Friedrich Schiller University Jena, Institute for Organic Chemistry and Macromolecular Chemistry, Humboldtstr. 10, 07743, Jena, Germany.
Friedrich Schiller University Jena Matthias Schleiden Institute of Genetics, Bioinformatics and Molecular Botany, Am Planetarium 1, 07743, Jena, Germany.
Chemistry. 2022 Apr 6;28(20):e202104417. doi: 10.1002/chem.202104417. Epub 2022 Mar 9.

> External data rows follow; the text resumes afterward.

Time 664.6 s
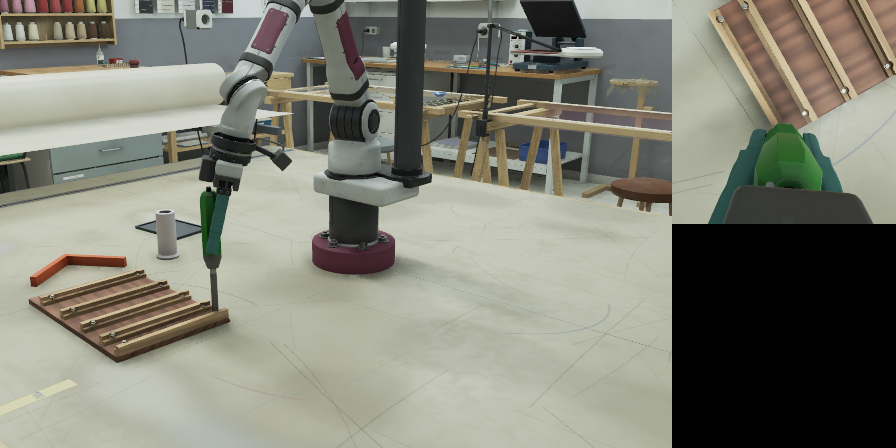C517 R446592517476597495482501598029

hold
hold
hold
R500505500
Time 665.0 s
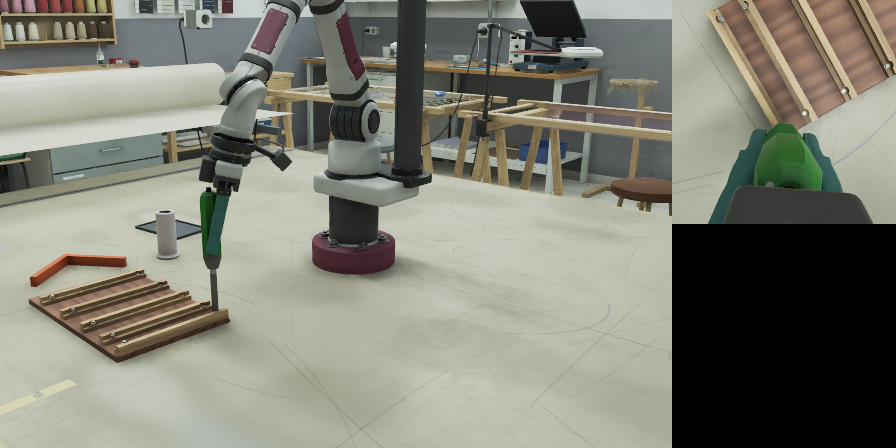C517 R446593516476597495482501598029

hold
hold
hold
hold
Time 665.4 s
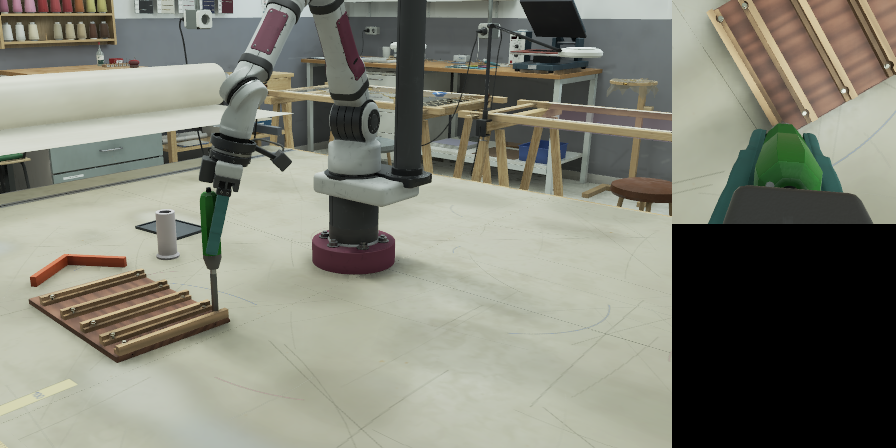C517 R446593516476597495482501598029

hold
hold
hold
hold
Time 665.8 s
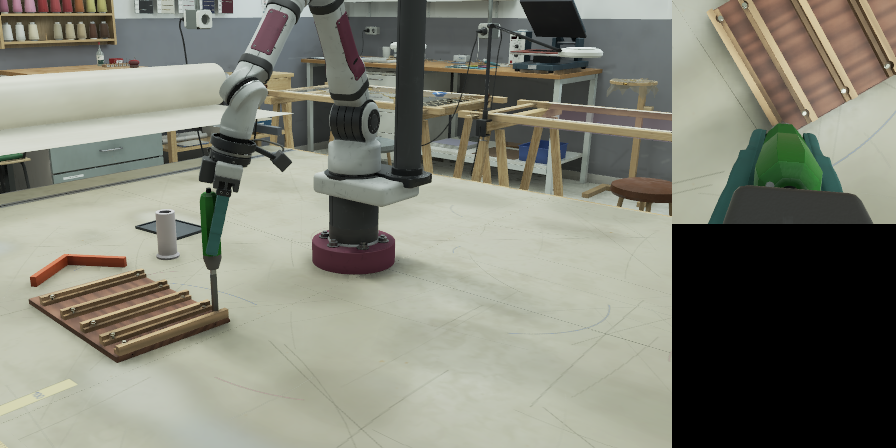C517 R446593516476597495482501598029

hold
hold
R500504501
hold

A total synthesis of the cyclic lipodepsipeptide natural product orfamide A was achieved. By developing a synthesis format using an aminoacid ester building block and SPPS protocol adaptation, a focused library of target compounds was obtained, in high yield and purity. Spectral and LC-HRMS data of all library members with the isolated natural product identified the Leu residue to be d- and the 3'-OH group to be R-configured. The structural correction of orfamide A by chemical synthesis and analysis was confirmed by biological activity comparison in Chlamydomonas reinhardtii, which indicated compound configuration to be important for bioactivity. Acute toxicity was also found against Trypanosoma brucei, the parasite causing African sleeping sickness.
环脂肽天然产物orfamide A 的全合成已实现。通过开发使用氨基酸酯砌块和 SPPS 方案适应的合成格式,获得了高收率和高纯度的目标化合物的聚焦文库。所有文库成员的光谱和 LC-HRMS 数据以及分离的天然产物表明,Leu 残基为 d-构型,3'-OH 基团为 R-构型。orfamide A 的化学合成和分析结构校正通过在莱茵衣藻中的生物活性比较得到了证实,这表明化合物构型对生物活性很重要。该化合物对引起非洲昏睡病的寄生虫——布氏锥虫也具有急性毒性。